What the Autumn Budget 2021 Means for Barbers

autumn budget 2021 barbers

Chancellor Rishi Sunak has announced his plans for Autumn Budget 2021, but what does it mean, in practical terms, for barbers?

 

How the Autumn Budget 2021 Will Affect Barbers

 

Business Rates Changes

Rishi Sunak announced that the Government will be retaining business rates, but they will undergo reforms to ease the burden on high streets.

“It would be wrong to find £25bn each year in extra borrowing, cuts to public services or tax rises elsewhere, so we will retain business rates but with key reforms to ease the burden and create stronger high streets,” he said.

As a result, business rates will have more frequent evaluations every three years from 2023, and the Government is introducing the Green Investment Relief to encourage business to adopt more sustainable practices, such as using solar panels.

A Business Rates Improvement Relief is being initiated from 2023, meaning businesses will be able to make improvements to their property and not pay extra business rates for 12 months. and for 12 months pay no extra business rates.

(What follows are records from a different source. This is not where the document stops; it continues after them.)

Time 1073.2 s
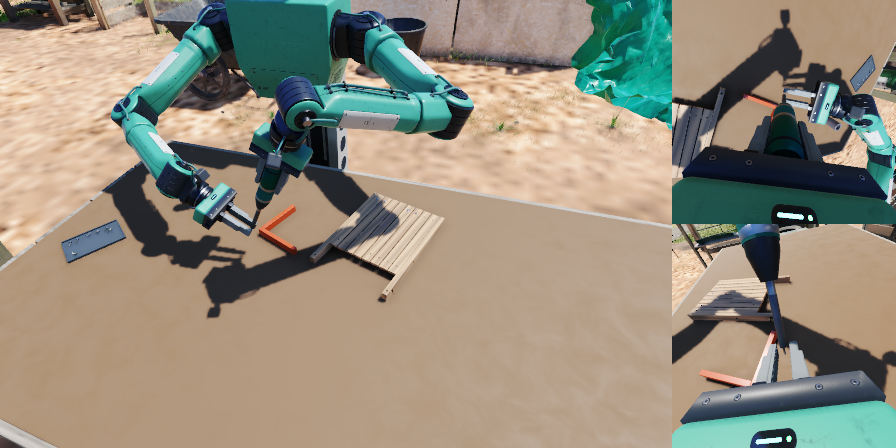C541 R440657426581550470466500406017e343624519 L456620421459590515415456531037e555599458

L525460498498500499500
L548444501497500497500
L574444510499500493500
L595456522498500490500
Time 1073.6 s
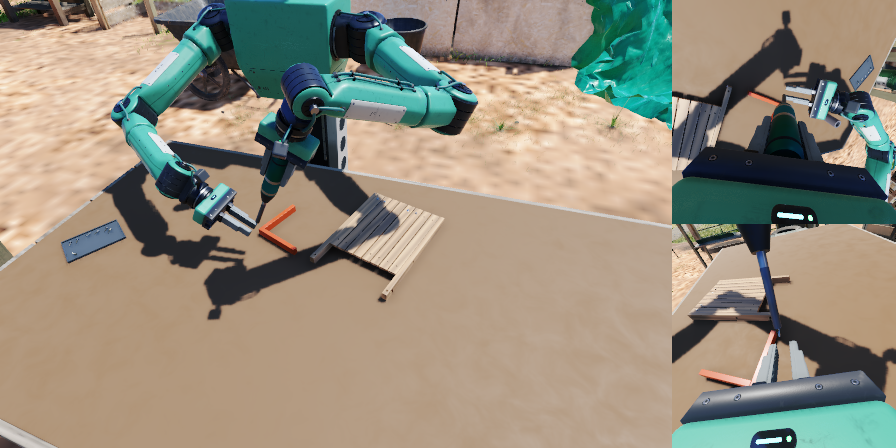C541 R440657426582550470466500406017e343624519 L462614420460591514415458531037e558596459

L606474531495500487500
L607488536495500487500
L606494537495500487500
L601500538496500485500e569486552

Also, next year’s planned increase in the multiplier will be cancelled, equating to a tax cut of £4.6bn to businesses over the next five years.  There will also be a 50% business rates discount for businesses in the retail, hospitality and leisure industries for one year, with a 50% discount up to a maximum of £110,000.

National Living Wage Rise

The National Living Wage paid to workers aged 23 and over will rise from £8.91 per hour to £9.50 per hour from April 1, 2022. Additionally,  the National Minimum Wage for workers under 23 and apprentices will also rise. Good to know!

T-Levels

£1.6bn is being put towards the roll out new T-levels for 16 to 19-year-olds, and £550m for adult skills in England. Hair, Beauty and Aesthetics T-Levels will be introduced in 2023. T-Levels are the government’s new vocational qualifications, equivalent to three A-levels, that have been developed with businesses to meet the needs of industry.

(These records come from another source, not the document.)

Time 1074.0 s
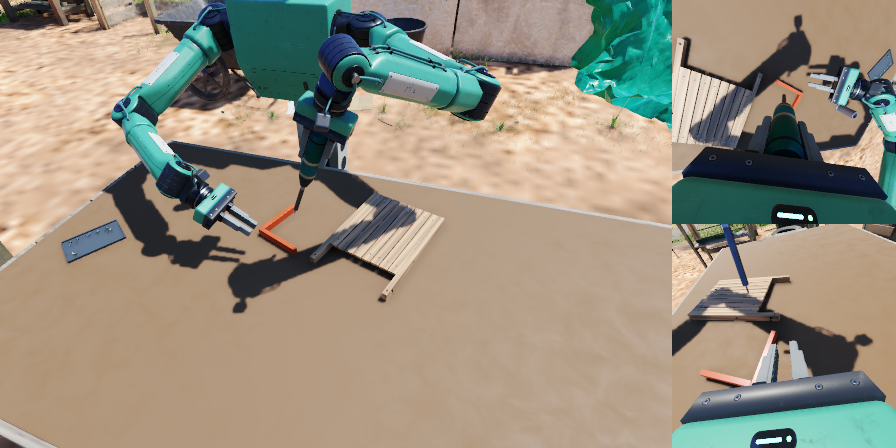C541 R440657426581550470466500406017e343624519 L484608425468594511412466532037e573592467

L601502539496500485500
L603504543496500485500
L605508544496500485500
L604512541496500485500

Universal Credit Taper Rate Cut

The universal credit taper tax rate is being cut by 8% from 63% to 55%, and will be introduced no later than 1 December. Sunak said this would  “benefit nearly two million families who will keep, on average, an extra £1,000 a year”.

Scale-Up Visas

The chancellor said that the changes in eligibility criteria for the Scale-Up Visa system will make it quicker and easier for businesses to bring in highly-skilled individuals from outside of the UK.

UK Economic Growth

Recovery from the pandemic could come faster than expected. The Office for Budget Responsibility (OBR) has revised its forecasts for UK economic growth, with gross domestic product (GDP) set to expand by 6.5% this year (compared to the 4% it had forecasted in the March 2021 Budget). This is below what the Bank of England expects, which is a predicted growth of 7.4%.

Inflation

The Chancellor said inflationary pressures are affecting the UK economy, with the OBR forecasting that inflation will average 4% next year. He said the pressures are global in nature and are impossible to address alone, however, the Government will act to support households. 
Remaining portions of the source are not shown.